Why does the sequence matter in the execution of these bash commands?

There seems to be some inconsistency that I am not able to understand regarding the bash shell.

If I execute:

ls;date;time

the results of the three queries are shown in sequence.

However, on interchanging date and time position, an error message pops up.

So if I execute:

ls;time;date

the error message says: bash: syntax error near unexpected token 'date'.

Can someone explain this?


Solution 1:

The time command in your pipeline is not the /usr/bin/time binary, but the bash time built-in. Compare man time with help time. The error you see is bash failing to parse time's argument. This must either be present or be a newline. It is a newline in your first example but absent in the second.

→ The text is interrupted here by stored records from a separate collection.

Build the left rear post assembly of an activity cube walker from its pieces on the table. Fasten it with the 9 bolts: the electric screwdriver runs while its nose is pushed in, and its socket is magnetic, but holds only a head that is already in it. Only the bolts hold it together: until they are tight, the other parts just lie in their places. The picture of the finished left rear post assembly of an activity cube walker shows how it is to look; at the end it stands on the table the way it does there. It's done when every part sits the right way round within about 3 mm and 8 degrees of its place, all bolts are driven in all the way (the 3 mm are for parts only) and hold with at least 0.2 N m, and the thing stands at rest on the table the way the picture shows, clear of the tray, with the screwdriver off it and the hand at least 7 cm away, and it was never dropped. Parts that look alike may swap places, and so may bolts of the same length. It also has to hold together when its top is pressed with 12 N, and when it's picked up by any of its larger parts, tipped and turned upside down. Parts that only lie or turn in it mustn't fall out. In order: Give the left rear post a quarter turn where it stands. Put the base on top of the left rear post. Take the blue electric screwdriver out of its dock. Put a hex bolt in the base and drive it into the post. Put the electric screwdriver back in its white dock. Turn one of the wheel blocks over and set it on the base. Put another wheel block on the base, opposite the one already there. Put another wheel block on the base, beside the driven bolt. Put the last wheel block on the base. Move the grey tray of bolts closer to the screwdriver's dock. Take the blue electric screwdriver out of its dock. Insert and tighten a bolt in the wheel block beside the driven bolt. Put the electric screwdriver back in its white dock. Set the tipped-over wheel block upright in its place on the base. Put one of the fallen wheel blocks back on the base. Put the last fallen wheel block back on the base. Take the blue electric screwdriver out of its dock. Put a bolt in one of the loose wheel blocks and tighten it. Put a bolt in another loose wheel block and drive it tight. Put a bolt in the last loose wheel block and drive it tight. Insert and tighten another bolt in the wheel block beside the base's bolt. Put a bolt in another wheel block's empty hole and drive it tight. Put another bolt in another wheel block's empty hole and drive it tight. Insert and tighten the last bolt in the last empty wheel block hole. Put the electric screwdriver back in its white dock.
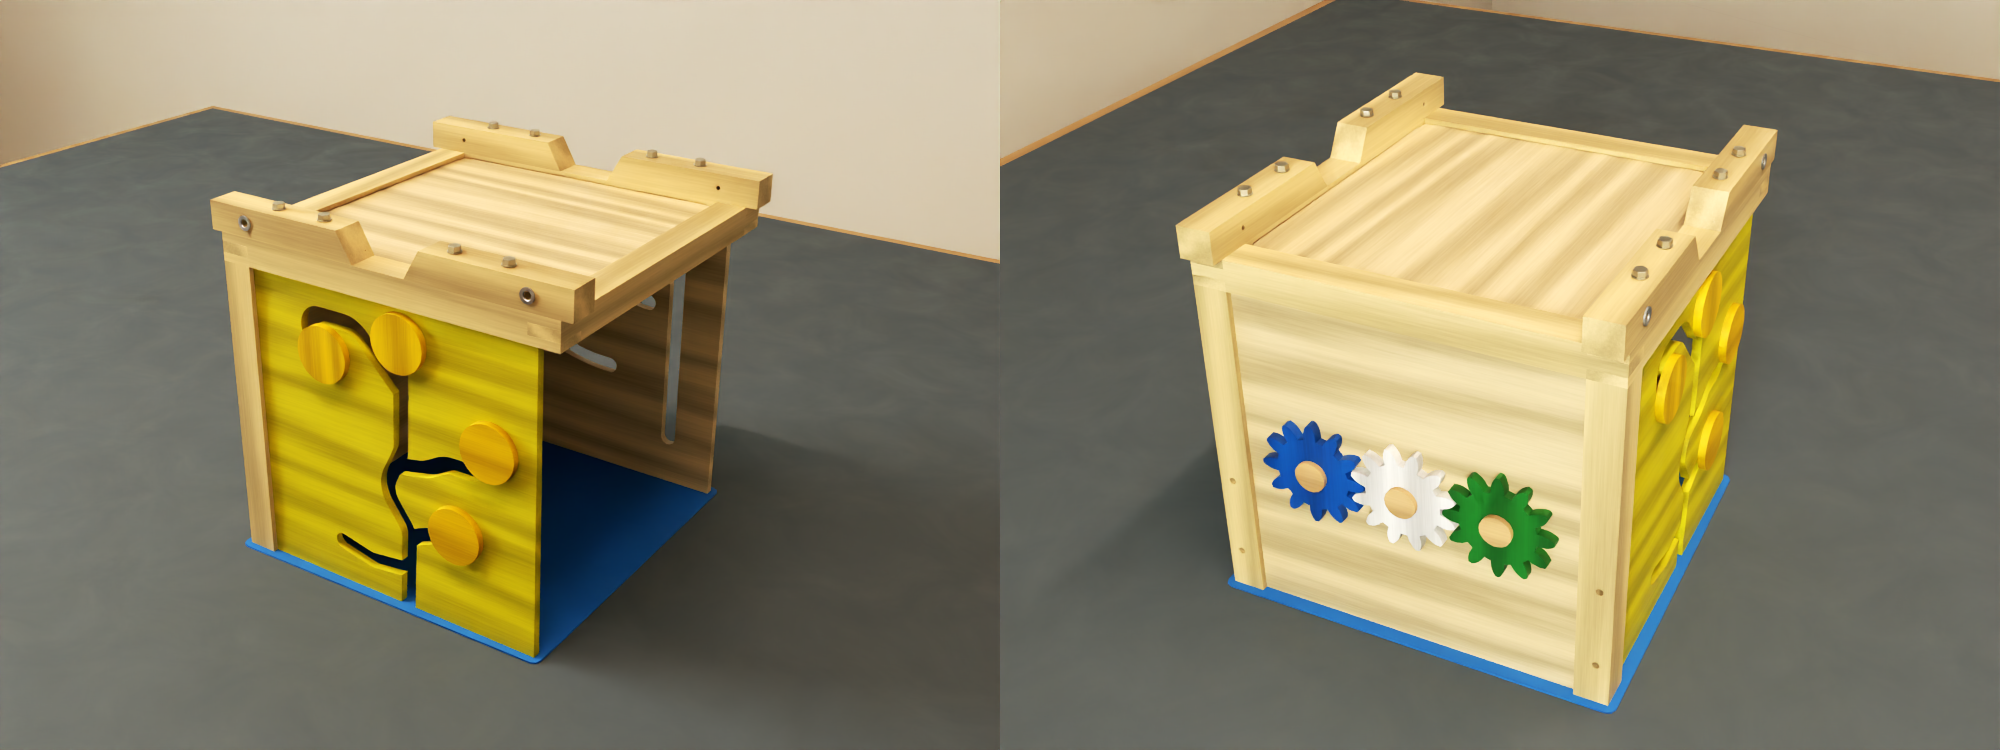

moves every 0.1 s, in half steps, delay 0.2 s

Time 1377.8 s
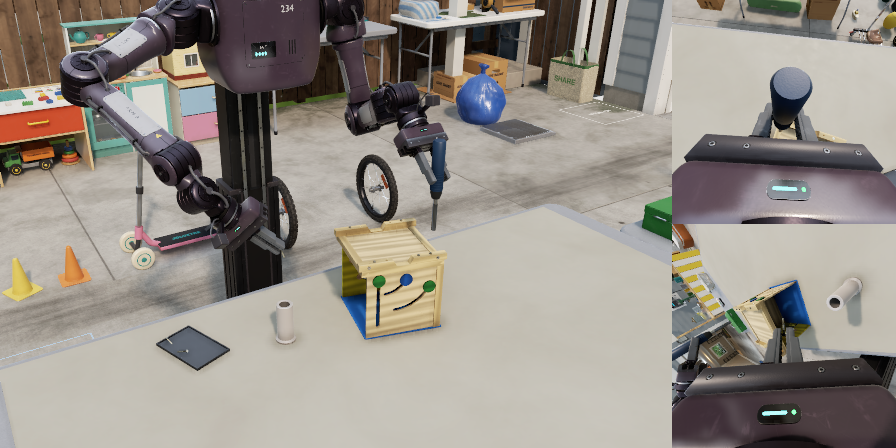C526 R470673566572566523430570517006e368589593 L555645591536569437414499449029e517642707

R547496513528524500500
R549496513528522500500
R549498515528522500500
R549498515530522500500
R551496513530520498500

On the other hand, if you were to run

ls;date;'time'

or

ls;'time';date

where the quotes around 'time' revoke its status as a reserved word, then bash has no problems parsing the line. It now parses three commands in a list, which it will execute in sequence, and /usr/bin/time will report a usage error in either case.

Addendum

It was observed that though time ; date yields an error, time ; ; date does not. The likely explanation is that time ; is interpreted by bash as equivalent to time <newline>. The expression time ; ; date is then parsed as the list of time ; and date.

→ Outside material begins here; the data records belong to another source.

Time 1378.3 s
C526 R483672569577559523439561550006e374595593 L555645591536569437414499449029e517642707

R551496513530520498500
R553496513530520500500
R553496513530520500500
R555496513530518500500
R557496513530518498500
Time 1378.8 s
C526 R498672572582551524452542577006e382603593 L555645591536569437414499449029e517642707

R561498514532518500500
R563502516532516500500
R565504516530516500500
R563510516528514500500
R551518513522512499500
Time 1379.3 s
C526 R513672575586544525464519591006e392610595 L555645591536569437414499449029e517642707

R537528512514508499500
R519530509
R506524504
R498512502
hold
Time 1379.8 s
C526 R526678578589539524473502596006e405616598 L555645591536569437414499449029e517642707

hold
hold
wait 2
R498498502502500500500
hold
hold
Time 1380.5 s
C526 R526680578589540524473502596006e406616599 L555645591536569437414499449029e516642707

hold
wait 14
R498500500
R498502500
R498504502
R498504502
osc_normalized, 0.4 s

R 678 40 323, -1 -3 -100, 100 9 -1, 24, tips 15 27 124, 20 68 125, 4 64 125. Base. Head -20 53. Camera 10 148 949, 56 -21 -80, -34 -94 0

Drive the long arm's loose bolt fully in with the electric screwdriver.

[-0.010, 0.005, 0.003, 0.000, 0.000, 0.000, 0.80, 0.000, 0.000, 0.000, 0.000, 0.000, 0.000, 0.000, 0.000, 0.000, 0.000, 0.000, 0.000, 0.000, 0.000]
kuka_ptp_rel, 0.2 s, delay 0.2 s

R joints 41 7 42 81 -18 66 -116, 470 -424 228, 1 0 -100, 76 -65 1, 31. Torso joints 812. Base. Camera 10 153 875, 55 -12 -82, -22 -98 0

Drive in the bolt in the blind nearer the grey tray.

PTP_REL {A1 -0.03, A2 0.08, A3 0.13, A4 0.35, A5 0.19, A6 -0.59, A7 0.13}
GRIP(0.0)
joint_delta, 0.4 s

This is consistent with the observation that time ; and time ; ; are legal as well, the second being parsed as the singleton list containing time ; followed by the optional semicolon allowed after lists.

So another way of explaining why time ; date yields the error bash: syntax error near unexpected token 'date' is that time consumes the semicolon separating it from date. It can only do that because time is a bash reserved word.

Solution 2:

Bash treats the built-in time as a special case, when parsing command-lines.

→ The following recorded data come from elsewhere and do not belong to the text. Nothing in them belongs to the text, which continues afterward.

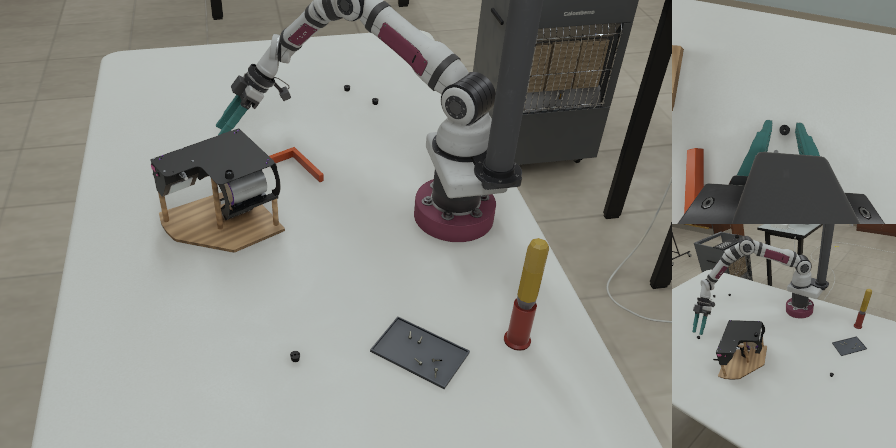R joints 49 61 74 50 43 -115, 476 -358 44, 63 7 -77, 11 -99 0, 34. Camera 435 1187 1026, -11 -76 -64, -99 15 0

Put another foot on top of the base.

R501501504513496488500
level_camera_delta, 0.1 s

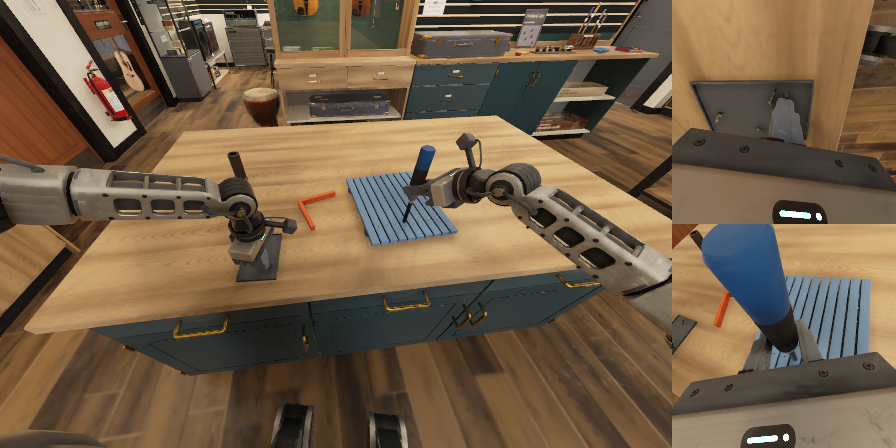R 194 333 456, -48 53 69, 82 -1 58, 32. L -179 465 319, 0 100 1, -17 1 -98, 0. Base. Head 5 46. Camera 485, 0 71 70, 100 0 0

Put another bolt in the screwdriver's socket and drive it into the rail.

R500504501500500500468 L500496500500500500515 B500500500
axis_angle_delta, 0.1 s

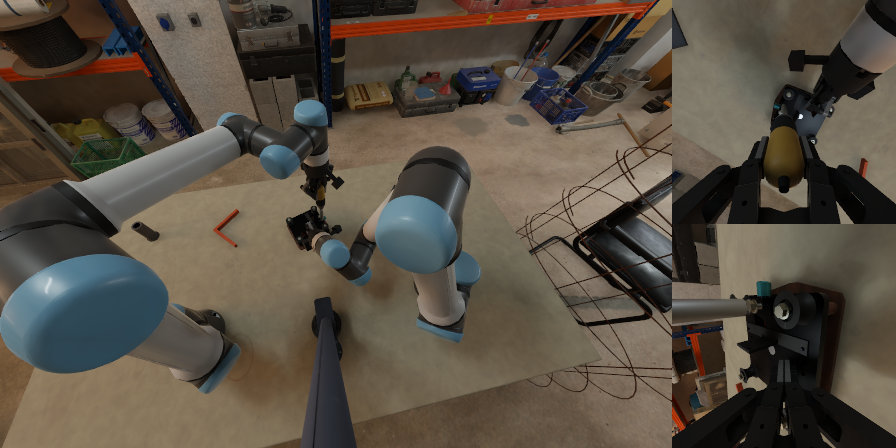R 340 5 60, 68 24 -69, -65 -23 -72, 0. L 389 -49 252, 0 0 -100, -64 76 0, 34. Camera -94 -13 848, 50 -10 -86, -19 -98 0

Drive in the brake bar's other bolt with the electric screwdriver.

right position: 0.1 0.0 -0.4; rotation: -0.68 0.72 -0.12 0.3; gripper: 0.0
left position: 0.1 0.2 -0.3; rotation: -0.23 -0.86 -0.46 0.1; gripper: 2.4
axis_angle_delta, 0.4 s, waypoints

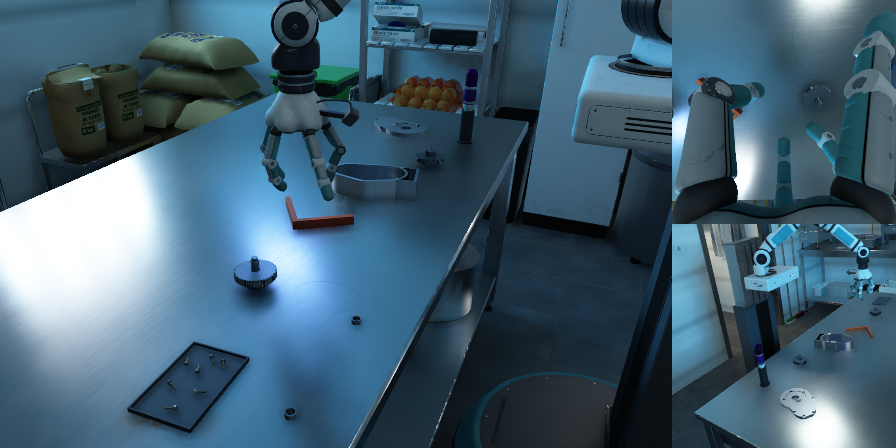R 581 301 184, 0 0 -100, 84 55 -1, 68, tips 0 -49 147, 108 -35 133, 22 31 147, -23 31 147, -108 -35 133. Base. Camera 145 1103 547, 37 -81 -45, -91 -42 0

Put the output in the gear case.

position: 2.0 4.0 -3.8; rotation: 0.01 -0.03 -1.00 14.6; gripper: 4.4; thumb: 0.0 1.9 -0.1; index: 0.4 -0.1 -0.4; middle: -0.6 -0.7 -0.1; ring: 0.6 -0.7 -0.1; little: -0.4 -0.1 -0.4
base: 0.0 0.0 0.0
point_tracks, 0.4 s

As can be read in the bash manpage, the line as typed is first split into a list:

pipeline ; pipeline

where a pipeline is:

[time [-p]] [ ! ] command [ [|⎪|&] command2 ... ]

or in our case, simply:

time command

i.e. if time is present, then command must also be present.

[There is a special case that allows time to be followed by a newline, but that doesn't apply here]

So, in our case, we have:

time;date

being split into two pipelines:

1. time
2. date

and pipeline 1 is not well formed, since we have time without a command. Hence the error.

Note that the command-line time doesn't work here either:

$ /usr/bin/time;date
Usage: /usr/bin/time [-apvV] [-f format] [-o file] [--append] [--verbose]

bash parses this as expected, into 2 pipelines:

1. /usr/bin/time
2. date

and /usr/bin/time then refuses to run with no argument. Note that this is an error from /usr/bin/time not an error from bash.

The reason that back-tick works is that the back-tick stops time being interpreted as a special element within the pipeline.

i.e. with the back-tick:

`time`;date

it is parsed as two pipelines:

1. `time`
2. date

Remember that a pipeline, in our case, is:

[time] command

and the problem initially was that we had time with no command, which isn't allowed. But now we simply have the command:

`time`

without the preceding time, since the back-ticks mean that time is interpreted as the command, not as a preceding word.

So bash then runs its builtin time with no args, which is accepted. It produces no output, and we see no error.

Note that:

`time`

actually runs the result of the time built-in, i.e. it runs whatever the time built-in produces on stdout. But since time on its own doesn't write anything to stdout, it appears to work.